First, identify investors. Now this might seem like an easy task, but it actually is not. In the 1980s and 1990s, the Minneapolis area was known for the large number of angel investors and small investment banks that could and would help early stage technology companies. The number of investment banks has shrunk to three and the number of angel investors has decreased as well. Since I moved back to Silicon Valley, I have met a large number of angel investors but they all seem to be investing less than they did before the 2008 recession.
So how do you find them? Network, network, and network. Ask people, especially your advisors, for referrals. Most angel investors treat referrals better than cold calls.

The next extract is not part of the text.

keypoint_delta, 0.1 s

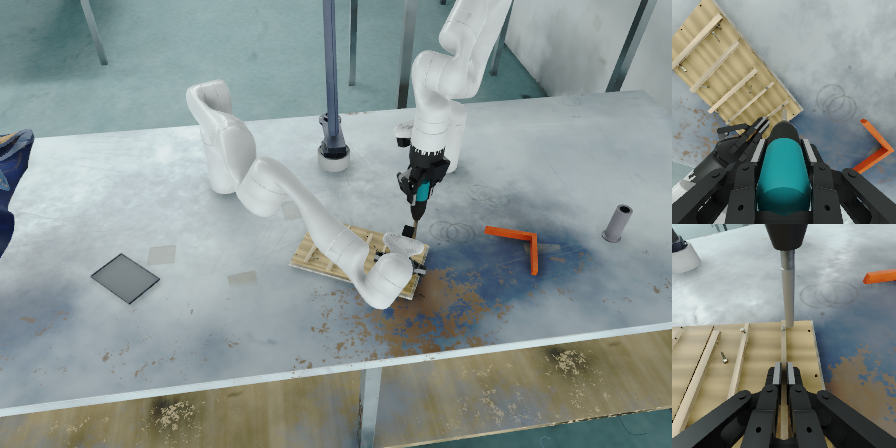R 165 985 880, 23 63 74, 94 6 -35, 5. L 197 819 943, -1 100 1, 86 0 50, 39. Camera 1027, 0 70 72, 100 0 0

I often hear from entrepreneurs. They tell me, “My lawyer (or fill in the blank) is doing a great job!” Then they ask me if I can refer them to some investors. It actually has started to make me angry when a entrepreneur asks me this. I believe that what separates a competent corporate counsel from a great business lawyer is the ability to make introductions, to understand the business, and to use his or her experience to help the company with more than legal problems. Make sure you are getting everything you need. If you have to ask another lawyer or accountant to help with something, then maybe yours is not as good as you think.
Second, make sure that you have lowered the investment hurdle as much as possible. Picture the hunt for financing as being like jumping over a hurdle—any problem an investor may spot raises the hurdle and makes it harder for you to jump over. Make sure the corporate structure is right for investment. Sometimes the most important thing an effective advisor can do is to make you look “normal” to the investment community.

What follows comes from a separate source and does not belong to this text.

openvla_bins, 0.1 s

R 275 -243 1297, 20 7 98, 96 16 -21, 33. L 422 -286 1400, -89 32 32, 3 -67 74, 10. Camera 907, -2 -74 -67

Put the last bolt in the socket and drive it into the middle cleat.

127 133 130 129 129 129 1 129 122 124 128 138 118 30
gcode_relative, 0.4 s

I often run into companies that are set up as limited liability companies. For a variety of reasons, many investors are not comfortable investing in LLCs. The lawyers representing these companies either did not know this or they gave bad advice. Also, I often see companies where they have not properly secured the intellectual property of the company. Employees and consultants have failed to execute proper assignment and confidentiality agreements. And make sure the valuation you are seeking is in line with the norms in the area and the industry. Again, your advisors may not be valuation experts, but if they are really skilled with this type of capital raising they should be able to tell you if what you’re proposing passes the smell test.
Finally, remember that, even if you have done everything right, at the end of the day the investors get to set the rules of an investment, including valuation. If the investors say that they get preferred stock or price-based anti-dilution or any other typical requirement, then you’ll have to accept their rules to get their money.
I have helped raise more money than I can remember. It always comes down to the Gorilla rule, so don’t forget it when you go out to raise money.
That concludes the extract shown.